Posted on the 13 January 2014 by Curlygeek04 @curlygeek04

labor day movieAbout a month ago I read an interesting article about the upcoming movie Labor Day, with Kate Winslet.  I generally think everything Kate Winslet does is worth seeing, so when I found this book for $1 at my library, it seemed like a find.  I was wrong.

I should have realized from the cover of this book that it wasn’t for me, from the endorsements by Jodi Picoult and People Magazine to the cover photo of two hands clasping over pie (the cover with the heart on the window is even worse).  But I try not to be snobby. 

labor day 2

I know nothing about Maynard, it just sounded like an interesting story.  It wasn’t.  A story of a boy’s coming of age?  Yes.  A good character piece for Winslet?  Yes.  It’s also one of the most ridiculously one-dimensional, unrealistic stories I’ve read in a long time.  As in, I repeatedly wanted to bang my head against the nearest wall.

labor day

Labor Day tells the story of an escaped murderer who encounters young Henry and his mother Adele in a small town Walmart.  Injured and bleeding, he asks Henry and Adele to come home with them.  And Adele, who has her own problems, says sure.  Because she’s the kind of woman who would help a guy like him.  A big, scary-looking guy who’s on the run from police.  Sure, why not bring that guy home with your kid?

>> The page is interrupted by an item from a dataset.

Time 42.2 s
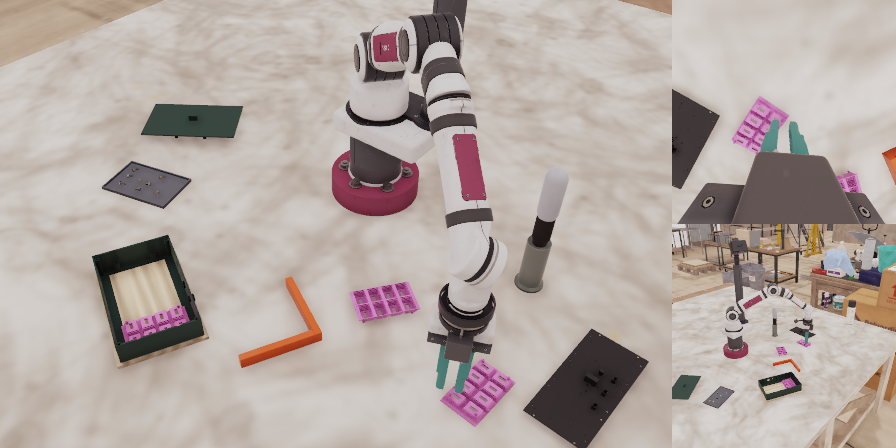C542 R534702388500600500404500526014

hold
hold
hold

Adele is a recluse who’s afraid of the outside world, a hoarder who fantasizes about her days as a dancer. She’s kind to those who are outcasts but can’t relate to the rest of the world.  As a character she had my interest — I’m always sympathetic to the socially dysfunctional.  I also sympathized with the kid, who loves his crazy mother and hates the father that left her and created a new and better family.

Beyond that, this book was just silly.  Henry and Adele decide pretty quickly they want to keep him — and who wouldn’t?  The guy MAKES PIE.  Then they do an awful lot of stupid things like running errands and playing ball outside, even though the police have his picture plastered all over town.

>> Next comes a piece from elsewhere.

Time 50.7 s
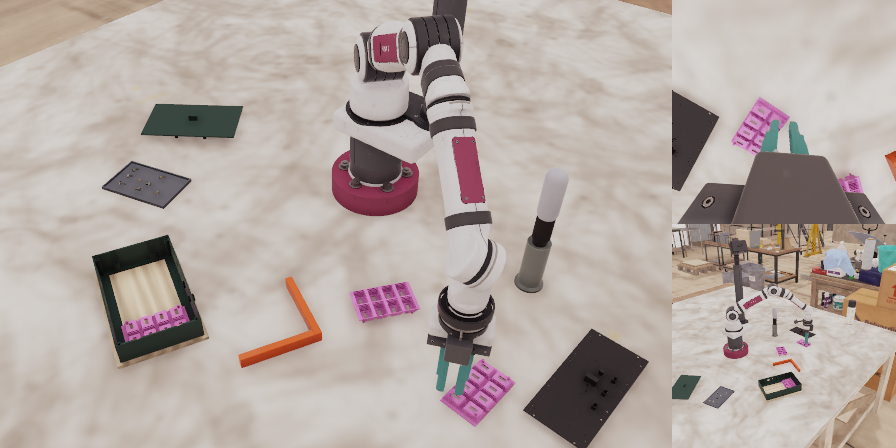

Being tied up is sexy if you’re reading Shades of Grey, but bringing an escaped, bleeding convict to your house is definitely not sexy. Oh, except he also fixes things, cooks dinner, ballroom dances, and teaches Henry to play baseball (like a good father would).  I get the message, that people aren’t always what they appear, and that sometimes “the outside world” is worse than the world you create for yourselves.  But still.

I’ve said before I don’t do “heartwarming”, and this book has heartwarming written all over it.  I suppose I should have known that from the beginning.  I expected layers and what I got was pie-baking as metaphor for life.  Sorry Kate, I’ll be passing on this one.